The appraiser did not mention legal uses of the property and simply stated that the Highest and Best Use of the property as unimproved is Multi-family.
So the HBU of the property interest being appraised ( a single unit) is as multi-family?

This is what happens when appraisers arbitrarily conflate the HBU with the zoning.
 
So the appraiser said multi-family use is allowed. I suppose it depends on what the appraiser's definition of multi family use is and how that compares to the multi-family definition used by the municipality. In my area the DVRPC uses multi-family to cover a whole range of property types. if not multi-family then what should it be called?

Seems odd to me that a borrower would use the appraisal as a single tool to make the determination if he/she is allowed to live in a property. Isn't this what the title process would reveal?

I feel like the appraiser's job is to report the facts. Not to make a determination for the potential borrower. How is the appraiser to know what the borrower's plans are in terms of occupancy? Is it even the appraiser's business? When I value homes for purchase I rarely, if ever, even come in contact with the buyer.

All of this just reminds me why is not wroth the hassle to accept odd-ball assignments anymore.
 
An appraiser valued a condo hotel unit, on property zoned P-D (Planned Development) where the approved use is as a hotel.

The appraiser indicated that "multi-family" use is allowed, when it is not allowed.

The loan was VA, which requires the buyer live in the property for at least one year.

The buyer cannot live in the property because of the underlying zoning and now has to sell.
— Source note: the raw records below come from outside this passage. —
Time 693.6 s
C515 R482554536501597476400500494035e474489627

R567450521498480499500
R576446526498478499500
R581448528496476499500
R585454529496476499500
The buyer approached the appraiser who states that the buyer has no understanding of land use laws or zoning, or highest and best use, etc. He then goes on to say that, in Florida, the buyer cannot sue because the client was the lending institution.
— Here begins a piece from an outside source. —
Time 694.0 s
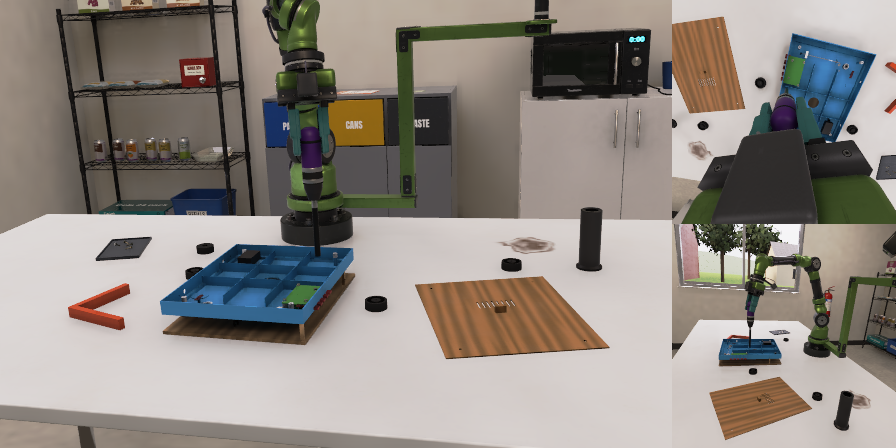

What do you informed professional think.

Should the buyer have legal standing to sue for damages, including selling fees to get out of the investment?
I seriously doubt there is an issue with the zoning. There are likely restrictions from the developer's perspective. To me, it sounds like this should not have qualified for an FHA or VA loan given the requirements for those platforms. You are placing the blame in the wrong area IMO. First the buyer should look in the mirror for someone to blame, then they should reach out to the lender as they never should have lent on the deal.
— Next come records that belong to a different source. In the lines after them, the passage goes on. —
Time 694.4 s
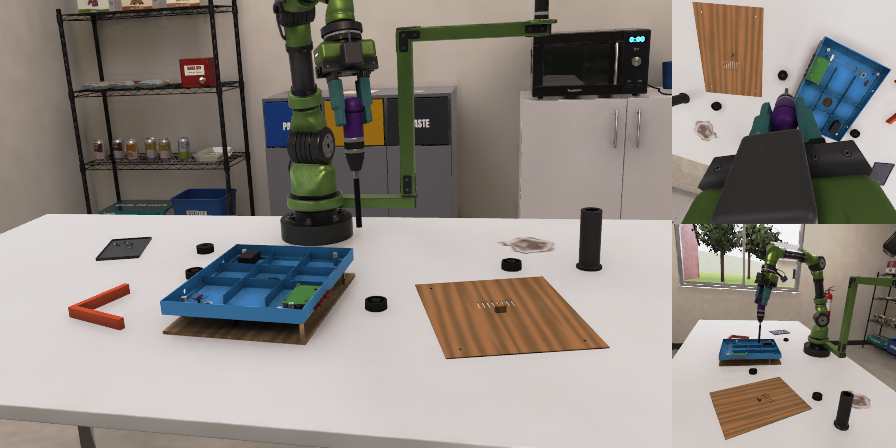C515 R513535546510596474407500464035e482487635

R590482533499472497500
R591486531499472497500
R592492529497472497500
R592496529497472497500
BTW, unless you have read every part of the PD and the subsequent amendments to the PD (which happens often), you cannot consider yourself fully informed as to the legally permissible uses. Central Florida municipalities are very familiar with this type of property and never would have allowed it to operate in this fashion if it were not legally permissible. It's not like some 3 unit landlord that gets away with some shenanigans, these are well-known property types with professional operators.
 
This is a far-fetched assumption.

The lending agent was contacted and indicated that the VA guaranteed loan would not and could not be made for such property.
 
I seriously doubt there is an issue with the zoning. There are likely restrictions from the developer's perspective. To me, it sounds like this should not have qualified for an FHA or VA loan given the requirements for those platforms. You are placing the blame in the wrong area IMO. First the buyer should look in the mirror for someone to blame, then they should reach out to the lender as they never should have lent on the deal.

BTW, unless you have read every part of the PD and the subsequent amendments to the PD (which happens often), you cannot consider yourself fully informed as to the legally permissible uses. Central Florida municipalities are very familiar with this type of property and never would have allowed it to operate in this fashion if it were not legally permissible. It's not like some 3 unit landlord that gets away with some shenanigans, these are well-known property types with professional operators.

I spoke to the boss at zoning and they got legal opinions supporting their position. The approval was for a hotel to be built. It didn't even specify condominium development.
 
I have read about these situations before and some have said a residential appraiser license does not allow them to appraise this type of property.